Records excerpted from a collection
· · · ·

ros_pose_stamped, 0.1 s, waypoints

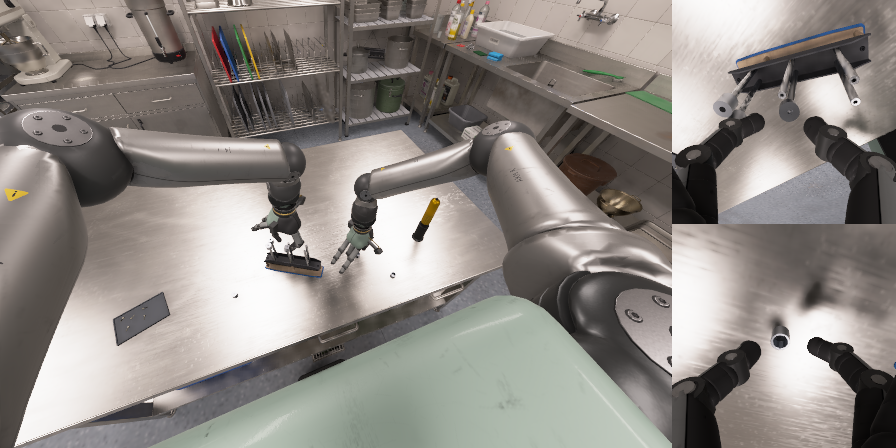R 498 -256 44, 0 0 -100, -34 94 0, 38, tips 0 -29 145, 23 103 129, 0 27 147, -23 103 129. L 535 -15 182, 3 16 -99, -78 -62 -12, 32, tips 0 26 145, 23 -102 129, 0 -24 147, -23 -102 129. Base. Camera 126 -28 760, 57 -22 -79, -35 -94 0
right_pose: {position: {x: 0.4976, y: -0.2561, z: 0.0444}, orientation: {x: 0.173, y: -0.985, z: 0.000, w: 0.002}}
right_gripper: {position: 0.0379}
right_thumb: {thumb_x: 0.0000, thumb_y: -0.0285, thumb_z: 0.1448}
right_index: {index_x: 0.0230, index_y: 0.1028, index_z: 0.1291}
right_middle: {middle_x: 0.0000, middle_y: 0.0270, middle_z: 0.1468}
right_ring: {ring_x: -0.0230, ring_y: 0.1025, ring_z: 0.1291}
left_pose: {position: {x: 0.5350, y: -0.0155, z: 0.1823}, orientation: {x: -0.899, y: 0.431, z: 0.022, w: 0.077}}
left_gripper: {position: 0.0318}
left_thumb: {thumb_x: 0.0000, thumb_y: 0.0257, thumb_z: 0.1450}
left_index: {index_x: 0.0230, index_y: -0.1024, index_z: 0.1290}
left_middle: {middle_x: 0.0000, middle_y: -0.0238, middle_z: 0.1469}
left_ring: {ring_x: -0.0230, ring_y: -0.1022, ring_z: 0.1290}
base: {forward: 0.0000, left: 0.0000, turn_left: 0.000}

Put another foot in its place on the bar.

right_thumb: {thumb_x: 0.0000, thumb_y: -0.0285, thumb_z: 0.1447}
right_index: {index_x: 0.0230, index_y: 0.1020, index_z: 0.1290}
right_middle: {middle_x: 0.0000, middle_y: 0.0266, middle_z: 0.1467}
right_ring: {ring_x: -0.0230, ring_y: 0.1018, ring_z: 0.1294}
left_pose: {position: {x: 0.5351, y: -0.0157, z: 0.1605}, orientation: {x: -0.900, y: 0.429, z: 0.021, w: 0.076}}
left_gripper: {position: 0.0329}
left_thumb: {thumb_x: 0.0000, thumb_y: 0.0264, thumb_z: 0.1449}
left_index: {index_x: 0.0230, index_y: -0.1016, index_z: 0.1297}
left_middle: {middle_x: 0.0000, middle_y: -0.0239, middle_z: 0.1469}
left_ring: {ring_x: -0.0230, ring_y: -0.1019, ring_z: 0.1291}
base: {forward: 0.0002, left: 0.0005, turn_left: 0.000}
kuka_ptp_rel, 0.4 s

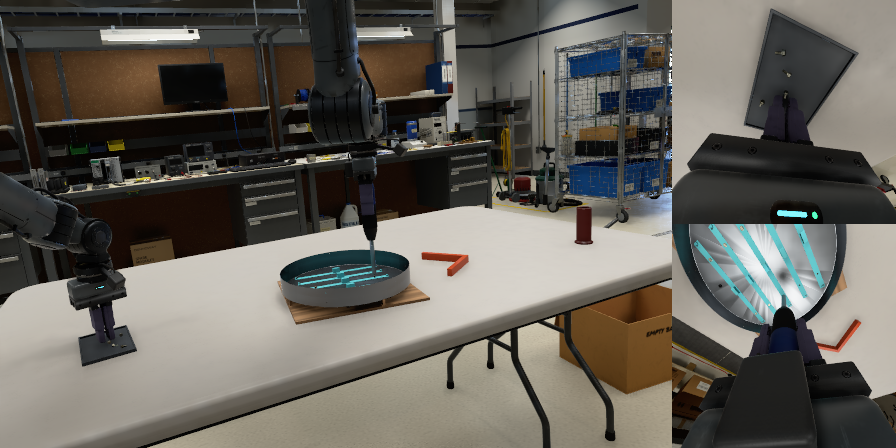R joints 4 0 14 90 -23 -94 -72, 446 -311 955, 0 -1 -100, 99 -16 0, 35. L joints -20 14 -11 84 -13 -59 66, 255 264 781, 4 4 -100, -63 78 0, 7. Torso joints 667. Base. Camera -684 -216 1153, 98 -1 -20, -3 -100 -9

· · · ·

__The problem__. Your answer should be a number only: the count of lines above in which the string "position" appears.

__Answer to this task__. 6